I also back up Baroness Coussins in the Lords on language-related matters, and bring the importance of languages into Lords debates on other matters. For me, the economic arguments for language learning are less important than the cultural ones. That is a bit simplistic, of course – you can’t actually divide them like that, and I make a pragmatic economic argument where appropriate – but the true worth in knowing another language is that it expands the imagination and the cultural hinterland. There are so many things that you have no sense of unless you’ve managed to jump out of our little goldfish bowl to swim in the seas of other cultures.

So what about your languages now?

When I left GCHQ I wasn’t able to travel for security reasons, so I didn’t speak German for around 15 years, and Russian for at least 19. When I was finally allowed to travel, I went to Kazakhstan for a Global Interfaith Conference and gradually the Russian came back. But I’ll never be fluent in Russian, while in the last six weeks I have done two academic conference papers in German, and I’m off preaching in May again in German.

Would you say youve reached a level of comfort in German that you never achieved in Russian then, or is it more a case of deterioration for lack of practice?

I think it’s both. If you study more than one language, most of us have an affinity with one in particular, and for me that is German. It’s the one with which I’m most comfortable – most at home if you like. I’m a plodder, not a great linguist; I’ve had to work at it. And when you learn a language very quickly and a few years later you’re not using it, I think you lose it more quickly.

Can you share a golden languages moment in your life?

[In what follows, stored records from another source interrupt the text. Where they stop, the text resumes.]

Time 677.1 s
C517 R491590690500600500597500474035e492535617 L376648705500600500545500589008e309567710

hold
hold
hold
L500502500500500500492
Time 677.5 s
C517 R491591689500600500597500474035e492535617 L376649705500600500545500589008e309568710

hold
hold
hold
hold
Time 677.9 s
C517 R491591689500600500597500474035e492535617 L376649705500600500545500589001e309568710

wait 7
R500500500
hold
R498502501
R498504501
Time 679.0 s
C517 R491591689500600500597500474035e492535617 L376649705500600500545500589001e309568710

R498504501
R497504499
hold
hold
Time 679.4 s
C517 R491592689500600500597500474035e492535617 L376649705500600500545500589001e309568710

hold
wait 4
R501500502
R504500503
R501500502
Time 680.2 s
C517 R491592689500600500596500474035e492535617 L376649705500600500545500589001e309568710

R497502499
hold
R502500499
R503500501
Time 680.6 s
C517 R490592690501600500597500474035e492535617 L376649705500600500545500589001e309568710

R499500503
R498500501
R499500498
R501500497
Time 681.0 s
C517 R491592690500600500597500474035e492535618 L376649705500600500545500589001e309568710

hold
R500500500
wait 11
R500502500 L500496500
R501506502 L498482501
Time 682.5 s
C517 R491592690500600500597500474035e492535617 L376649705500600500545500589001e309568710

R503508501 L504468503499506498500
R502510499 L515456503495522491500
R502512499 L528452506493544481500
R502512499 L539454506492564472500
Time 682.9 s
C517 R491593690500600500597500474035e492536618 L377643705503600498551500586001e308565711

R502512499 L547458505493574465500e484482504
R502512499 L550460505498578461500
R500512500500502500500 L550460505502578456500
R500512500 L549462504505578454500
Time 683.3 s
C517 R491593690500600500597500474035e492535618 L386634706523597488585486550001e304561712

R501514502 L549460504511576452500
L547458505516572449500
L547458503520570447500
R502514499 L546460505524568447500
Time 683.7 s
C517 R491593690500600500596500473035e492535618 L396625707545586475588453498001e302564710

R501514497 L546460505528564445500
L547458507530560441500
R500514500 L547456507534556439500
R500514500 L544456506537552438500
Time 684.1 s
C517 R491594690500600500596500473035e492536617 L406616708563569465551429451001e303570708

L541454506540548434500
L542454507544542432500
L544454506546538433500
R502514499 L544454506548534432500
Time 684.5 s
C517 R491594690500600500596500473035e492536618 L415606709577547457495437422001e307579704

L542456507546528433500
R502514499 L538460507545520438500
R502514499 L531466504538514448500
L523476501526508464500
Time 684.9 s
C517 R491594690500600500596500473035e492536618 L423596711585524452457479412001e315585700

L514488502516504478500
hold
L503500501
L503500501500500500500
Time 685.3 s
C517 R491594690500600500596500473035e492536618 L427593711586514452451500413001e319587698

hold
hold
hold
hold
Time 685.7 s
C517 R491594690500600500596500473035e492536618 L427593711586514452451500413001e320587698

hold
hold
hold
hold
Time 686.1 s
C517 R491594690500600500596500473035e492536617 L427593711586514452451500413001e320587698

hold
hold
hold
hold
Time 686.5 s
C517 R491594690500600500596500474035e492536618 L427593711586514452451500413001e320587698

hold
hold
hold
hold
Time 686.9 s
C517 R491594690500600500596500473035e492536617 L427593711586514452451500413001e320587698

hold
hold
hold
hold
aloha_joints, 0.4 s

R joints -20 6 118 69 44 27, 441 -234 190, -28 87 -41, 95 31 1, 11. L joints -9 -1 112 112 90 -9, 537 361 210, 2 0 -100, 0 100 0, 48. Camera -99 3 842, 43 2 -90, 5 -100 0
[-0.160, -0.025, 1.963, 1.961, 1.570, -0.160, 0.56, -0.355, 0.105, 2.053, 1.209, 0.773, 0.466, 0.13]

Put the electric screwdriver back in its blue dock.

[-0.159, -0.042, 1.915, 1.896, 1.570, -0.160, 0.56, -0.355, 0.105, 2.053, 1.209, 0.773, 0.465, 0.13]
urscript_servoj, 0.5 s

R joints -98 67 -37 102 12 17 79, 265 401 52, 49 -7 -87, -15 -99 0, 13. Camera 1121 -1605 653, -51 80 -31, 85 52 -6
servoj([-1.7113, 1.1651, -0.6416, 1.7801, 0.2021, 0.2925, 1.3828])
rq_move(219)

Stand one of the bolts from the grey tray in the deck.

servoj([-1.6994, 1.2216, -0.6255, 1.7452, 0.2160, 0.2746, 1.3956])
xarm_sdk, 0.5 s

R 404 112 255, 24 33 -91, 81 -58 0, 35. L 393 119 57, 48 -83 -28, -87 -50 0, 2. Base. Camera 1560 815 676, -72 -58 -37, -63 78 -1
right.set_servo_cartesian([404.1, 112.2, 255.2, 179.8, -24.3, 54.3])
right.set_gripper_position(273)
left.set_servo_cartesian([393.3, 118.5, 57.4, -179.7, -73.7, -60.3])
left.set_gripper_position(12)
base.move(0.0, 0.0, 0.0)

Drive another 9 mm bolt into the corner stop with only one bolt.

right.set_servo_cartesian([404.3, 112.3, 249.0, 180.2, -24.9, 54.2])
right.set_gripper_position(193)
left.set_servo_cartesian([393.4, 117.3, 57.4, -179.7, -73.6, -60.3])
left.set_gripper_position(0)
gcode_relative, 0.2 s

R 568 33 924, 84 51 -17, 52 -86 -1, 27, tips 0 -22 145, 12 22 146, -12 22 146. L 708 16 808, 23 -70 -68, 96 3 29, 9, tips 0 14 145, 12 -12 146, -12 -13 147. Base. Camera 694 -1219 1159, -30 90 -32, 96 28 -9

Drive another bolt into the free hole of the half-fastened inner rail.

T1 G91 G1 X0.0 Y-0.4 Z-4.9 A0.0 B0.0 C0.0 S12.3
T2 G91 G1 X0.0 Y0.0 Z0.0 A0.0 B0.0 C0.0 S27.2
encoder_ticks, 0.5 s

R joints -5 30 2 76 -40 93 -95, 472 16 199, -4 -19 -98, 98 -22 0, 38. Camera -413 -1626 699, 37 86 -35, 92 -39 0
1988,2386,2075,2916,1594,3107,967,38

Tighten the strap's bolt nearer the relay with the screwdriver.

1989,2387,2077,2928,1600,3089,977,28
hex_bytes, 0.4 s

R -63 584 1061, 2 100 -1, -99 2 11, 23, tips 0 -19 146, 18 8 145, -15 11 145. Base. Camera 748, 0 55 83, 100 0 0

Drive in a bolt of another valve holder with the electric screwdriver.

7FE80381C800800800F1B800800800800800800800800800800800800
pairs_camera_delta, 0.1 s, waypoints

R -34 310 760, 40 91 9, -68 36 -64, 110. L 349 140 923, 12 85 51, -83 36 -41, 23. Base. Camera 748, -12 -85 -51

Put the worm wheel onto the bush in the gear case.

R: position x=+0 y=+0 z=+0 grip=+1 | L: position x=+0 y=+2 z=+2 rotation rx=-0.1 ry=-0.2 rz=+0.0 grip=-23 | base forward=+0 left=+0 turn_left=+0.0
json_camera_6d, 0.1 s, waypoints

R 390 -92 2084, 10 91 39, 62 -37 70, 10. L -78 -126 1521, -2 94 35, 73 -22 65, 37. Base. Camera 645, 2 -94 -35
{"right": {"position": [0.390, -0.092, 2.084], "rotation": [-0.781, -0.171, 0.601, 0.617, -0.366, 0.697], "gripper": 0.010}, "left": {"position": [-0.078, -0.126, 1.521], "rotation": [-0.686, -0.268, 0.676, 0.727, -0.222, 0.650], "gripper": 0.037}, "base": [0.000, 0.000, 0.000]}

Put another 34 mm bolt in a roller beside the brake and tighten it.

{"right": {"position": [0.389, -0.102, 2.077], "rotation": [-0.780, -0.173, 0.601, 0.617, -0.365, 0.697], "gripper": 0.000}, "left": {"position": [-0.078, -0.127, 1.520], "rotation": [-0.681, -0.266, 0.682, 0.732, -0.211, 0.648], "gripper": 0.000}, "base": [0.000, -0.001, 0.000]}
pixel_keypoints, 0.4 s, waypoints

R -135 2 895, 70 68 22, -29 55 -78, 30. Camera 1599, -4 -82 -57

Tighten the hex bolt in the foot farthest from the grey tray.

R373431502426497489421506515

I once preached in German to 130,000 people in Hamburg (live on television, too), and then two years later addressed an audience of 12,000 in Stuttgart with the now German President Frank-Walter Steinmeier and the then UN Secretary-General, Kofi Annan. My wife sometimes says, “Why do you say ‘yes’ to things that you later think, ‘What have I signed myself up for?!’” When I was asked to do this triple header I felt a complete fraud. I’d upset David Cameron by writing him an open letter about Middle East foreign policy, which The Observer published on its front page, and the Germans couldn’t understand how a bishop could have such impact on the political discourse.

I had pneumonia in the run up to this event, and at the end I had to be taken to hospital. So when I said ‘yes’ to that I perhaps wasn’t thinking at my best! I wasn’t thinking, “You’ll have to be able to operate in German on the same stage as two world leaders.” It’s German which opened all that up.

Its a beautiful example! So if you had to persuade a young person to engage with languages what would you say?

I’d say, would you like to experience life in black and white or in Technicolor? Because if you have a language, the colours open up before you and you’ll see things you never expected to see.